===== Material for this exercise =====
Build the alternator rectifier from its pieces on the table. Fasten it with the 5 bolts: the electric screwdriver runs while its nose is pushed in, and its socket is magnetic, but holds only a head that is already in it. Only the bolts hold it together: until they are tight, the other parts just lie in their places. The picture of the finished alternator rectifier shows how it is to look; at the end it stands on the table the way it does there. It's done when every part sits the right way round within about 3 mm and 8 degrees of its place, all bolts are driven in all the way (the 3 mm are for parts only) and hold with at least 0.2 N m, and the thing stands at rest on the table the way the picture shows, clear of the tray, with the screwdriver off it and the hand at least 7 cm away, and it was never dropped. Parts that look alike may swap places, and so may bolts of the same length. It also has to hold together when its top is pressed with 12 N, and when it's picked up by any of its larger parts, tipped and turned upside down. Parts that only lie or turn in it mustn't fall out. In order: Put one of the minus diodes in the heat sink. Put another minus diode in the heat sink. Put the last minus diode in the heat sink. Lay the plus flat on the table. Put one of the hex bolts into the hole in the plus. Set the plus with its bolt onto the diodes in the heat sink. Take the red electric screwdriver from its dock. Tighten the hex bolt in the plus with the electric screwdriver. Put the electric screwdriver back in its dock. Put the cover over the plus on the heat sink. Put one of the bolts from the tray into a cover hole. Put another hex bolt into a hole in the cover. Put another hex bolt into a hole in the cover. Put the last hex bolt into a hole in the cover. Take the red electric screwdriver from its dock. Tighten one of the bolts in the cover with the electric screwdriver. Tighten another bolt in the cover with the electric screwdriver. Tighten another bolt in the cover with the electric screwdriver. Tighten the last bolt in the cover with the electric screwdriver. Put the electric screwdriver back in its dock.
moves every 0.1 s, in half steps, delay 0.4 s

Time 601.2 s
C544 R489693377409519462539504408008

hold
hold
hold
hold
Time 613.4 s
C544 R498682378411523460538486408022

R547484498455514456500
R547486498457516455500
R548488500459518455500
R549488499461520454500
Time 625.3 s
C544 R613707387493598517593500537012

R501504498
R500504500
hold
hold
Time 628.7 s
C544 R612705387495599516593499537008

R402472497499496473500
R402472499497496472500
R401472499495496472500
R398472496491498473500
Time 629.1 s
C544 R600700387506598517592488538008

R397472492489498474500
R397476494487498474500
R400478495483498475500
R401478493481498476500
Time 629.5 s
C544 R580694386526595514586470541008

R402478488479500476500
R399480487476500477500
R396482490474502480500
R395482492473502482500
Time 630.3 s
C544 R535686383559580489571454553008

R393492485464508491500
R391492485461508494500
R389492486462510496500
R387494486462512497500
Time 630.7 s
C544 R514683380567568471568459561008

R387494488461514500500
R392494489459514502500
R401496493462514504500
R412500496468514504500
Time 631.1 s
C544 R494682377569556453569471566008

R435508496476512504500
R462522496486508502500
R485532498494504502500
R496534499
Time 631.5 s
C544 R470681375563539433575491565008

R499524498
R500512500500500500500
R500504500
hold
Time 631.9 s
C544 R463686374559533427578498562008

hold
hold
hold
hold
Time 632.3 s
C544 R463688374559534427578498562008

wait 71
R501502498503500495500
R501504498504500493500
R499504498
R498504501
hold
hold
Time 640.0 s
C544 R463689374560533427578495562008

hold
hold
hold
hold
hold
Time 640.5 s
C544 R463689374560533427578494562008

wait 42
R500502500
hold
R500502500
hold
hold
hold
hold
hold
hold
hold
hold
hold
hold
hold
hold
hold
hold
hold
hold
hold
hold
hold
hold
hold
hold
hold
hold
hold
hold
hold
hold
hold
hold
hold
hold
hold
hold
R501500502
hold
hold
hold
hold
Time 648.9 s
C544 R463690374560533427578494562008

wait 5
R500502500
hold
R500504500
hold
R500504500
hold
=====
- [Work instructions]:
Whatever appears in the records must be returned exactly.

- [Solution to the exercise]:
Build the alternator rectifier from its pieces on the table. Fasten it with the 5 bolts: the electric screwdriver runs while its nose is pushed in, and its socket is magnetic, but holds only a head that is already in it. Only the bolts hold it together: until they are tight, the other parts just lie in their places. The picture of the finished alternator rectifier shows how it is to look; at the end it stands on the table the way it does there. It's done when every part sits the right way round within about 3 mm and 8 degrees of its place, all bolts are driven in all the way (the 3 mm are for parts only) and hold with at least 0.2 N m, and the thing stands at rest on the table the way the picture shows, clear of the tray, with the screwdriver off it and the hand at least 7 cm away, and it was never dropped. Parts that look alike may swap places, and so may bolts of the same length. It also has to hold together when its top is pressed with 12 N, and when it's picked up by any of its larger parts, tipped and turned upside down. Parts that only lie or turn in it mustn't fall out. In order: Put one of the minus diodes in the heat sink. Put another minus diode in the heat sink. Put the last minus diode in the heat sink. Lay the plus flat on the table. Put one of the hex bolts into the hole in the plus. Set the plus with its bolt onto the diodes in the heat sink. Take the red electric screwdriver from its dock. Tighten the hex bolt in the plus with the electric screwdriver. Put the electric screwdriver back in its dock. Put the cover over the plus on the heat sink. Put one of the bolts from the tray into a cover hole. Put another hex bolt into a hole in the cover. Put another hex bolt into a hole in the cover. Put the last hex bolt into a hole in the cover. Take the red electric screwdriver from its dock. Tighten one of the bolts in the cover with the electric screwdriver. Tighten another bolt in the cover with the electric screwdriver. Tighten another bolt in the cover with the electric screwdriver. Tighten the last bolt in the cover with the electric screwdriver. Put the electric screwdriver back in its dock.
moves every 0.1 s, in half steps, delay 0.4 s

Time 601.2 s
C544 R489693377409519462539504408008

hold
hold
hold
hold
Time 613.4 s
C544 R498682378411523460538486408022

R547484498455514456500
R547486498457516455500
R548488500459518455500
R549488499461520454500
Time 625.3 s
C544 R613707387493598517593500537012

R501504498
R500504500
hold
hold
Time 628.7 s
C544 R612705387495599516593499537008

R402472497499496473500
R402472499497496472500
R401472499495496472500
R398472496491498473500
Time 629.1 s
C544 R600700387506598517592488538008

R397472492489498474500
R397476494487498474500
R400478495483498475500
R401478493481498476500
Time 629.5 s
C544 R580694386526595514586470541008

R402478488479500476500
R399480487476500477500
R396482490474502480500
R395482492473502482500
Time 630.3 s
C544 R535686383559580489571454553008

R393492485464508491500
R391492485461508494500
R389492486462510496500
R387494486462512497500
Time 630.7 s
C544 R514683380567568471568459561008

R387494488461514500500
R392494489459514502500
R401496493462514504500
R412500496468514504500
Time 631.1 s
C544 R494682377569556453569471566008

R435508496476512504500
R462522496486508502500
R485532498494504502500
R496534499
Time 631.5 s
C544 R470681375563539433575491565008

R499524498
R500512500500500500500
R500504500
hold
Time 631.9 s
C544 R463686374559533427578498562008

hold
hold
hold
hold
Time 632.3 s
C544 R463688374559534427578498562008

wait 71
R501502498503500495500
R501504498504500493500
R499504498
R498504501
hold
hold
Time 640.0 s
C544 R463689374560533427578495562008

hold
hold
hold
hold
hold
Time 640.5 s
C544 R463689374560533427578494562008

wait 42
R500502500
hold
R500502500
hold
hold
hold
hold
hold
hold
hold
hold
hold
hold
hold
hold
hold
hold
hold
hold
hold
hold
hold
hold
hold
hold
hold
hold
hold
hold
hold
hold
hold
hold
hold
hold
hold
hold
R501500502
hold
hold
hold
hold
Time 648.9 s
C544 R463690374560533427578494562008

wait 5
R500502500
hold
R500504500
hold
R500504500
hold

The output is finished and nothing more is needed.